Now, the review (pub 22nd March 2008):

REMEMBER ME by Melvyn Bragg

This is the fourth in a series of novels in which Melvyn Bragg dissects a fictional life that bears an uncanny resemblance to his own and explores its cultural and psychological contexts.

The previous book, Crossing the Lines, ended in 1959 when Joe Richardson left Cumbria to study at Oxford and subsequently split up with his first love. Now it is a year later and Joe meets Natasha, a French art student in her mid twenties, who is haunted by her traumatic childhood. He recognises in her "a fellow loneliness" and they become lovers. Unknown to them, they have begun "an embrace to the death". Joe is looking back at events more than 40 years later and early in the narrative reveals that Natasha will commit suicide.

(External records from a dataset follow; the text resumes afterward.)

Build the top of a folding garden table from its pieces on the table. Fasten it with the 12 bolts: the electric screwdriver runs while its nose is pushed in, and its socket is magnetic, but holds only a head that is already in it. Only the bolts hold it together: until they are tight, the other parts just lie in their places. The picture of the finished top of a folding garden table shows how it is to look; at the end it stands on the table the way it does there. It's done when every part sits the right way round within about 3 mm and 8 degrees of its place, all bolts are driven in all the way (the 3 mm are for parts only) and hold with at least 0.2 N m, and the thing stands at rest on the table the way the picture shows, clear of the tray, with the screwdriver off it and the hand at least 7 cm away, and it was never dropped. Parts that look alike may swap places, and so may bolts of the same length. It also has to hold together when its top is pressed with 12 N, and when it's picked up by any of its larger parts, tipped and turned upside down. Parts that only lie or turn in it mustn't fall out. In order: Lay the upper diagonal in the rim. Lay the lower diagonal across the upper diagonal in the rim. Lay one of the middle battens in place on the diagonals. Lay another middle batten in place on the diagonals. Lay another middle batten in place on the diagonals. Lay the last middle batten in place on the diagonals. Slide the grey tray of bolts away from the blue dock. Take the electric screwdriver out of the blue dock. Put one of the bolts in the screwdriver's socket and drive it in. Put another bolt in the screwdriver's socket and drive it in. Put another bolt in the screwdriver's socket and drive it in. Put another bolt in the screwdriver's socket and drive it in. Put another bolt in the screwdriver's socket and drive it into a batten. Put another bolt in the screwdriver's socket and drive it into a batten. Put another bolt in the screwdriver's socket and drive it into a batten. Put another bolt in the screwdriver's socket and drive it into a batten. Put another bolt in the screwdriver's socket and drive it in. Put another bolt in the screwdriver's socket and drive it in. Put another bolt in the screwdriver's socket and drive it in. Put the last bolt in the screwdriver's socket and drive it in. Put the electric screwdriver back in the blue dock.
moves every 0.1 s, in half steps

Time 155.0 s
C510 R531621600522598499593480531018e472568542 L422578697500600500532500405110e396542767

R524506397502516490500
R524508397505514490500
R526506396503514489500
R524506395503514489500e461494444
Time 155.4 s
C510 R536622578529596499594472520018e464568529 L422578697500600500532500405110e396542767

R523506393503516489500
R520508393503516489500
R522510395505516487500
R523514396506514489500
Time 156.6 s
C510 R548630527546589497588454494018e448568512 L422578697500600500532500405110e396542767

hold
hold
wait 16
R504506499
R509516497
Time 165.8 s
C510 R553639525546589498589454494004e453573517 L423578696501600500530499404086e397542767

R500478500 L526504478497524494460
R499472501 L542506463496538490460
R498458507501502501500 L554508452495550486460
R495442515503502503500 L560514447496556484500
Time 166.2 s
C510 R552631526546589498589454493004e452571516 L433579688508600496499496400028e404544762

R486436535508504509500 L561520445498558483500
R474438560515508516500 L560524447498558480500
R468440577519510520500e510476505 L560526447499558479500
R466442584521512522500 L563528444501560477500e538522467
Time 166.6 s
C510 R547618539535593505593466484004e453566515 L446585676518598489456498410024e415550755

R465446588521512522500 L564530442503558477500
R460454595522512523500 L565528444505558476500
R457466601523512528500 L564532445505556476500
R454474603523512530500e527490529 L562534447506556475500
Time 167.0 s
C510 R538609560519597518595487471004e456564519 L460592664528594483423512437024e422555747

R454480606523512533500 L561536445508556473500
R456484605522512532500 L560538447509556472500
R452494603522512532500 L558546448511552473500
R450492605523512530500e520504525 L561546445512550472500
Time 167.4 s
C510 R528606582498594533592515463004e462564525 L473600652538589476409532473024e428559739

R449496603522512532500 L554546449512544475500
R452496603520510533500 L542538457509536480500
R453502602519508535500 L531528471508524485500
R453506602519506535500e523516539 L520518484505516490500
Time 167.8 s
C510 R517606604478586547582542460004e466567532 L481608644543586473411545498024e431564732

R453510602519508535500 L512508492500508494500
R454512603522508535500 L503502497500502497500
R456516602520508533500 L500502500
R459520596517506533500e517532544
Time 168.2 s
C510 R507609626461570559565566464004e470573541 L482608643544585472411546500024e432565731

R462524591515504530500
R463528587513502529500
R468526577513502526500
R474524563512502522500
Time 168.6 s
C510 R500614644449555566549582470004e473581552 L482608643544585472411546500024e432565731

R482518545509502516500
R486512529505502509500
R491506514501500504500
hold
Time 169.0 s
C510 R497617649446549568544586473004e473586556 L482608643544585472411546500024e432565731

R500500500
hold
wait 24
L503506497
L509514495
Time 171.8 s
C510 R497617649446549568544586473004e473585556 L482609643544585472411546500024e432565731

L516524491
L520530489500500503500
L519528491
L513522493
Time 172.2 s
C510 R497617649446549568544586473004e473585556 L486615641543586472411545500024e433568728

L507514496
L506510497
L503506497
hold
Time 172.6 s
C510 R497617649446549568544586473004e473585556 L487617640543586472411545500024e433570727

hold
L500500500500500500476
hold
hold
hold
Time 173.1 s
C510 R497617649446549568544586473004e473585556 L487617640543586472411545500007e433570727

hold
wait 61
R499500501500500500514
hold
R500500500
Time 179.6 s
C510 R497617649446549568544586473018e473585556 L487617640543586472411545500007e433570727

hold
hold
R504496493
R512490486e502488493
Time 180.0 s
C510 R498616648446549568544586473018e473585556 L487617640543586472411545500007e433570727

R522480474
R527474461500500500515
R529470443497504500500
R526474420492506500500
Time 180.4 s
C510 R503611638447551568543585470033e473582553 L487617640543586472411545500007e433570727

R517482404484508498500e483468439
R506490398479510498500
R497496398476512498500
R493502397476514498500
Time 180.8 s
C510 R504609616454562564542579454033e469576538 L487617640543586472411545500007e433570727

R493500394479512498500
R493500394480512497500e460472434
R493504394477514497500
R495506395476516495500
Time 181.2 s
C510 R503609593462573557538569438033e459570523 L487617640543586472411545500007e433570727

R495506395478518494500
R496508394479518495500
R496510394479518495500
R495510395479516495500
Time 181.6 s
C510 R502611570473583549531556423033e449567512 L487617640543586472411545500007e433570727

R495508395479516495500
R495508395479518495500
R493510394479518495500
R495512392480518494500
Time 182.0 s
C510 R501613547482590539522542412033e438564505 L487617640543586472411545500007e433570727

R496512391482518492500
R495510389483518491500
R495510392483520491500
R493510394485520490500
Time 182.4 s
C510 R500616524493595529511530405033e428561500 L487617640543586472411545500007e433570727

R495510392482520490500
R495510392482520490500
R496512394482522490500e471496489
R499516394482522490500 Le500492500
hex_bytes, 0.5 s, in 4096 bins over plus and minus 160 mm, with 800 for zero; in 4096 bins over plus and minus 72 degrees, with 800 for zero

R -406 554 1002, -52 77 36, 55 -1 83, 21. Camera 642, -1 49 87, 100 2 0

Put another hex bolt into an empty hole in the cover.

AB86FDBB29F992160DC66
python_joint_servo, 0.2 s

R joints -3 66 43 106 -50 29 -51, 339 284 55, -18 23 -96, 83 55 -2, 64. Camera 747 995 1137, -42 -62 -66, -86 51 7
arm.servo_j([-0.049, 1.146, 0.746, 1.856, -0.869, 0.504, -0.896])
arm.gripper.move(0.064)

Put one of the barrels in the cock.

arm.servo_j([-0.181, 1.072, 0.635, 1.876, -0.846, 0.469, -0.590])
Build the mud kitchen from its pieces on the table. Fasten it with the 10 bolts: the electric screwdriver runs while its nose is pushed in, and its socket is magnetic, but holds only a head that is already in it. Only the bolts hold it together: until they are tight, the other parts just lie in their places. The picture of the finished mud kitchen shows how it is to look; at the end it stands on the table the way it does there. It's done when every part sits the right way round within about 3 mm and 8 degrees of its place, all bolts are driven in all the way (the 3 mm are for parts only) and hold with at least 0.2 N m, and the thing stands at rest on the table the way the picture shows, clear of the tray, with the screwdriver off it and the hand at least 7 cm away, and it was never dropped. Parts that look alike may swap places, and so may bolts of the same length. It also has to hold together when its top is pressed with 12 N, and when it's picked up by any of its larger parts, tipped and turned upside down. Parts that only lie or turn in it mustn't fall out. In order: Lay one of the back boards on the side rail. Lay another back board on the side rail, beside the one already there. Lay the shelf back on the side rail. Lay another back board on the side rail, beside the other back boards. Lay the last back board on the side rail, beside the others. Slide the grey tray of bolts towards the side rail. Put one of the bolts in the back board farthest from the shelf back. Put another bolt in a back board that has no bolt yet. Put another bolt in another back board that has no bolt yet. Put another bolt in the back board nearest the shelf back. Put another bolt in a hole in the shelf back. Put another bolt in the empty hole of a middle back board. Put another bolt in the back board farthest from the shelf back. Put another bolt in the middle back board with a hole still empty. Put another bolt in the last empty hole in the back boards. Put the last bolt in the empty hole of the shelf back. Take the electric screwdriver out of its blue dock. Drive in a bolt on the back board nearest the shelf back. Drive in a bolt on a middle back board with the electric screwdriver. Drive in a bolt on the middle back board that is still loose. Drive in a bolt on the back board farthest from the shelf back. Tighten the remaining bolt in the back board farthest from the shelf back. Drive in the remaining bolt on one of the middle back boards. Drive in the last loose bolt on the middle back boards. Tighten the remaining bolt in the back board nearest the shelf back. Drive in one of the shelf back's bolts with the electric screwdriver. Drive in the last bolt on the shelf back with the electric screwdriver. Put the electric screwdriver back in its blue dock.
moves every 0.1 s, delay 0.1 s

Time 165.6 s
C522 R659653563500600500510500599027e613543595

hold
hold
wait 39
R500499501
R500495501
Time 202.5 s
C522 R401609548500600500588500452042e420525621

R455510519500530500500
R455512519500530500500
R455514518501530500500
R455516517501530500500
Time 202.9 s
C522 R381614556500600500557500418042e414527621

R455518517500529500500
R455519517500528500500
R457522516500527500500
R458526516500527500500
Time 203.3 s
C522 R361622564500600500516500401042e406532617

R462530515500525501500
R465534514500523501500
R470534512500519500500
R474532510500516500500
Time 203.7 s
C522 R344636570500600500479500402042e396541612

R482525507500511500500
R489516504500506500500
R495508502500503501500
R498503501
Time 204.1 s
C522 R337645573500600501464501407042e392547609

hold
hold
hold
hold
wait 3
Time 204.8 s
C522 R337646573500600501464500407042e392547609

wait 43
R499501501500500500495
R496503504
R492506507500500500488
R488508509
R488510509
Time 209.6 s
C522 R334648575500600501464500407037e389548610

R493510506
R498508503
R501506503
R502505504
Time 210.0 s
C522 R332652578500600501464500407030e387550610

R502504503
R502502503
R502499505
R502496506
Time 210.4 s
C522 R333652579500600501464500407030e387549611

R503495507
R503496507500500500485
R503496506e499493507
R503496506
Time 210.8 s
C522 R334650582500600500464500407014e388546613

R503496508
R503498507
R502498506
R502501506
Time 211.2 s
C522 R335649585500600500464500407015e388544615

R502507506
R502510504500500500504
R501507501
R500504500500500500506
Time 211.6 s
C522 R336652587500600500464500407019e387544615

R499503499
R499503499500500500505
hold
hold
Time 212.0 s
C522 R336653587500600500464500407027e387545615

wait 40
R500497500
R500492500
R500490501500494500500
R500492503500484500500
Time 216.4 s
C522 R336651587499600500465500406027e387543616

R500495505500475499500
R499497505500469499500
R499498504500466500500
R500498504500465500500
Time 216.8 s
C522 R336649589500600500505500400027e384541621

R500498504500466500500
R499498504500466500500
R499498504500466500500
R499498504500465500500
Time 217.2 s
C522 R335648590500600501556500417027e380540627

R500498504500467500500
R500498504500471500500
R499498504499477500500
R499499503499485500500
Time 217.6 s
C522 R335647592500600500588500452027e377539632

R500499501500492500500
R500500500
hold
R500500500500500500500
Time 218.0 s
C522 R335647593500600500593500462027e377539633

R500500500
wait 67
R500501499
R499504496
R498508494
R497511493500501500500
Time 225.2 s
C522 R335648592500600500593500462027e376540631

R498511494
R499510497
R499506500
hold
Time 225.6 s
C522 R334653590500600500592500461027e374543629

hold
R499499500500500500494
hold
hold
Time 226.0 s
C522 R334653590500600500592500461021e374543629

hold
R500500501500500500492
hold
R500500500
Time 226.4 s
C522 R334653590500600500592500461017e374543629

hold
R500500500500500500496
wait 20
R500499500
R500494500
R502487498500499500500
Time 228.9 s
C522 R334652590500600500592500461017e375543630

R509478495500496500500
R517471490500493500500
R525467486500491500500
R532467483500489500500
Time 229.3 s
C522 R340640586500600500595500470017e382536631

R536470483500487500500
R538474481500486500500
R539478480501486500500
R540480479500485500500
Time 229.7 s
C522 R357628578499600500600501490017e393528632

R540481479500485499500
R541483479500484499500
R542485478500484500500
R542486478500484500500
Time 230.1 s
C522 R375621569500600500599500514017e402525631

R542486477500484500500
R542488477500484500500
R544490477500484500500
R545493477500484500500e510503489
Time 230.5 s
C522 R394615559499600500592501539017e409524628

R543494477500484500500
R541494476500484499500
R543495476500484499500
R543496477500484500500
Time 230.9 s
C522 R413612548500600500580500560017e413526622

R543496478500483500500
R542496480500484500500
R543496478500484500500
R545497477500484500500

However, the relationship between their younger selves starts auspiciously enough. After Joe's final exams he and Natasha marry and visit her family in Provence, where her painful memories are anaesthetised by his love. In London he takes up his traineeship with the BBC and she adapts to her role as housewife by being "happy in his happiness", despite her daytime solitude. They both have literary ambitions (which will be fulfilled) and when he gets home they sit at their kitchen table and write. After a spell in Newcastle they move back to London, where they buy a house in Kew Gardens and Joe's career as a television producer takes off.

It is only after Natasha gives birth to their daughter that things begin to change. Just when Joe seems to have everything he has ever wanted, his self esteem plummets and he is frustrated by the sense that he is missing out on new opportunities in a city he finds "tempting, enthralling, poisoning, transforming". Both he and Natasha experience periods of mental instability and struggle with suicidal impulses before undergoing psychoanalysis.

Bragg has himself suffered from depression and as president of the mental health charity Mind has spoken movingly about the suicide of his first wife in 1971. But the interplay of fact and fiction in this novel can sometimes make it seem overly confessional and raises some unsettling questions. To what extent does Bragg identify with the older Joe's condemnation of the "flawed and disturbed man" he used to be or with such feelings as Joe's "deep strike of guilt"?

Whatever the answers, Bragg successfully uses his knowledge of mental illness to explore the subject through his imagination. His descriptions of Natasha's crippling isolation when she fights the "relentless surging tides of darkness" are particularly convincing. Nevertheless, there are some things that are more sketchy, including what Natasha went through as a child. Perhaps this apparent lapse is intended to make a point: such suffering is personal and invisible.

This is a powerful novel that communicates difficult emotional truths. Yet its dark themes are balanced by the vivid portrait it paints of 1960s London and by its evocation of the profound love that outlasts Joe and Natasha's gradual estrangement.